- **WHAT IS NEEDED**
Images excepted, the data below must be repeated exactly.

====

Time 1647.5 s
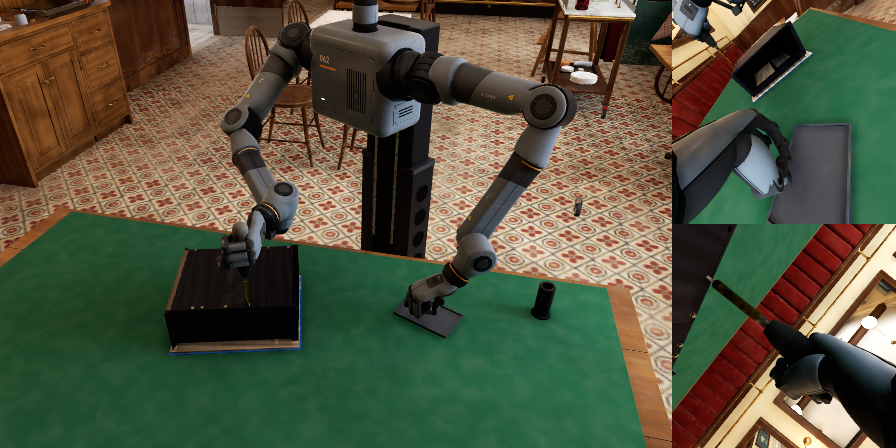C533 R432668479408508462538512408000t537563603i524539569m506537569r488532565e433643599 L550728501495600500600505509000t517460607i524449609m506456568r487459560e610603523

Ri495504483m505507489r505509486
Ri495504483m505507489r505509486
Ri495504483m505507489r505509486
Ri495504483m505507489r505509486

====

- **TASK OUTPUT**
Time 1647.5 s
C533 R432668479408508462538512408000t537563603i524539569m506537569r488532565e433643599 L550728501495600500600505509000t517460607i524449609m506456568r487459560e610603523

Ri495504483m505507489r505509486
Ri495504483m505507489r505509486
Ri495504483m505507489r505509486
Ri495504483m505507489r505509486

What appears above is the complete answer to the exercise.